Read through src/rasterizer/pipeline.h to understand how our code implements this pipeline. You will be filling in functions in src/rasterizer/pipeline.cpp (as well as several other files) to complete this implementation.


Total [100pts]:

Hand-in Instructions

To turn in your work, make sure you have all the files in the proper place and then run the following command in your root directory:

$ tar cvzf handin.tgz src/ tests/a1/ writeup.txt render.s3d render.png



You will submit a short document explaining how you believe your implementation performs on each of the tasks. The project directory contains a template in writeup.txt. For each task, do either of the following: * If you believe that you have correctly implemented the required functions, simply leave the text "Fully implemented." * If your implementation does not fully function, write a short explanation of what your code can and cannot do, and (optionally) briefly explain your strategy and how you got stuck. If your explanation indicates significant understanding of the problem, we may award partial credit even though the code does not work.

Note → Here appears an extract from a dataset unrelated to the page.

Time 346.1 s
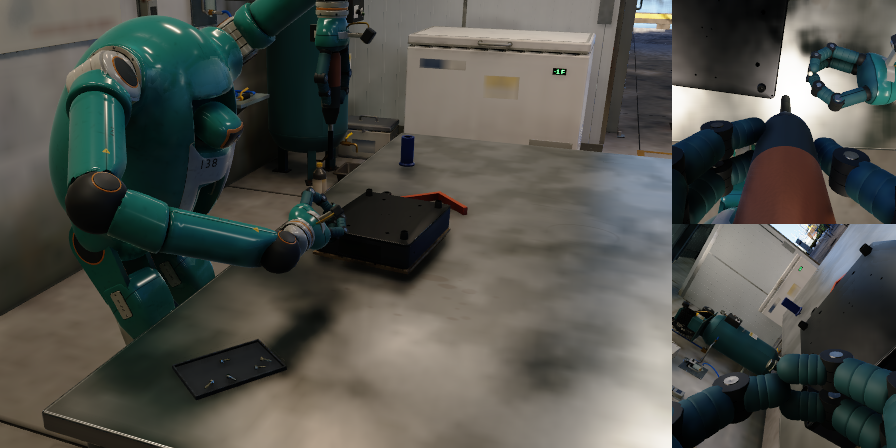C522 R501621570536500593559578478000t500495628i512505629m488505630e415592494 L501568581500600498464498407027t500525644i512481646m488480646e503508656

Render Something You Like!

At the end of the assignment, we want you to bask in the glory of successfully implementing a software rasterizer by generating a rendered image to your liking, using what you just wrote. Name this file render.png and add it to your root directory.

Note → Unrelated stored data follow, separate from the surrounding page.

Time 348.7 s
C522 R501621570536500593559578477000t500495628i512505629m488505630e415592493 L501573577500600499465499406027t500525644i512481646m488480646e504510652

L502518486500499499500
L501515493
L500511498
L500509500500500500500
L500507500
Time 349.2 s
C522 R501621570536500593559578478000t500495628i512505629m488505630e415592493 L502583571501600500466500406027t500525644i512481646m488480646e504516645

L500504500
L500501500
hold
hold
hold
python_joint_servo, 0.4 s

The most Outrun-styled render, as selected by the course staff, will be awarded a small prize. (To be eligible for the prize you must also include the source scene for your render as render.s3d in your turn-in.)

How To Test What You've Made

Writing robust graphics code is hard. You'll need to spend some time testing your code to make sure that it works. You have three ways of doing that.

via Test Cases

Writing automated test cases can help you isolate and test individual functions in your code.

For the tasks below we provide a basic set of functionality tests in the corresponding tests/a1/test.a1.*.cpp file(s). You can run these tests with ./Scotty3D --run-tests a1..

Be Warned, however, that we provide only basic functionality tests; when we grade your assignment, we will also (a) read your code and (b) use an expanded set of test cases.

You may add test cases by creating new .cpp files in the tests/a1/ folder. You may refer to the existing tests for examples of how to create test cases, but in general you should include test.h header and throw errors if the actual output of the function is inconsistent with the expected value. We encourage you to develop and share test cases on Piazza. (Reminder: Test cases are the only source code you should ever post on our class Piazza.)

via GUI

Building and rendering scenes is a great way to catch subtle bugs in your code (and it can, sometimes, be fun!).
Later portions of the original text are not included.